In an effort to understand and predict the occurrence of low back pain, clinicians and scientists have aimed to identify relevant risk factors6,7,8,9. However, most often, no clear cause can be detected and as no linear causal relationship can be established between specific findings like disc disease or radiculopathy and LBP, the multifactorial etiology of LBP has been recognized and widely accepted10,11,12. Notwithstanding, despite the complex pathogenesis of LBP, some predictors have been revealed. Parreira et al.6 conducted an umbrella review including 15 systematic reviews of moderate to high quality and identified e.g. a history of LBP, high age, obesity and physical exertion. In particular, the phases of acute LBP (aLBP) in a person's history proved to be a significant risk factor for the progression of LBP, especially in conjunction with impairments in psychosocial health6,13.
With regard to morphological aspects, some authors have suggested the possible involvement of micro-injuries and/or swelling in the paraspinal connective tissue and the thoracolumbar fascia (TLF) as a plausible contributor to LBP14,15,16,17. The TLF is a diamond-shaped, multilayered aponeurotic structure that separates the paraspinal muscles from the muscles of the posterior abdominal wall. Its posterior layer, to which we refer here, is dominated by the insertion of the latissimus dorsi muscle and covers the erector spinae muscles18. In a comprehensive cross-sectional study of 930 individuals with aLBP compared to 6953 pain-free individuals, a significant association was found between differences in paraspinal intramuscular fat and cross-sectional area19, which was reported to be associated with an increase in TLF thickness20.

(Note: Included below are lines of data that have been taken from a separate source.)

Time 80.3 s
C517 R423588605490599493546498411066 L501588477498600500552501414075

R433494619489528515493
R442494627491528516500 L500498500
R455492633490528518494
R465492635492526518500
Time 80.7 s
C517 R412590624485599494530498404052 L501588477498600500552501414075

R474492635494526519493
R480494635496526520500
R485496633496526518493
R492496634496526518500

A variety of studies have emphasized the nociceptive potential of the TLF which is due to a significant proportion of nociceptors, in congruence with an innervation by both A- and C-fibers16,21. In addition, cross-sectional studies revealed reduced shearing mobility between the TLF and the epimysium of the erector spinae muscle in LBP patients14,17,22. These alterations could be associated with a potential decrease in elasticity, stiffening (increased Young’s modulus), sliding mobility of the TLF14 which, in turn, may cause micro-injuries, inflammation23, impairment of proprioceptors24, and sensitization of nociceptors25. These alterations are being investigated to understand the relationship between fascial mechanics and the factors that influence them14,17,22. In addition, understanding the interplay between back muscle function and TLF deformation during lumbar spine, pelvis and hip movements is important for the assessment and diagnosis of disorders associated with low back pain that are relevant to clinical practice26,27.

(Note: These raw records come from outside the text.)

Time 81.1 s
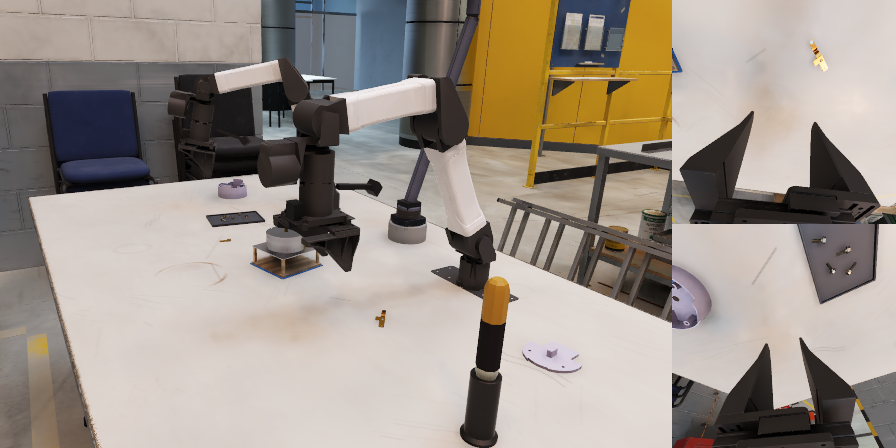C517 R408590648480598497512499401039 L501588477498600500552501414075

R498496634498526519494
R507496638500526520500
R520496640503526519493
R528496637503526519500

In view of the emerging findings of the sensory role of the TLF, a number of ultrasound (US) examination methods have been proposed over the last decade, trying to quantify the TLF’s gliding or deformation (TLFD) characteristics9,14,28,29,30,31. Most of them require a strict experimental laboratory setting and/or high-priced cutting-edge technology. For example, some studies have been conducted using an electric treatment bench that passively moves the participant during the TLF glide examination. However, a significant amount of manual therapy practices only have treatment benches that are electrically height-adjustable. Some studies also used 3D camera systems for position control systems of the US transducer14,32 and complex customized software for image processing30,33.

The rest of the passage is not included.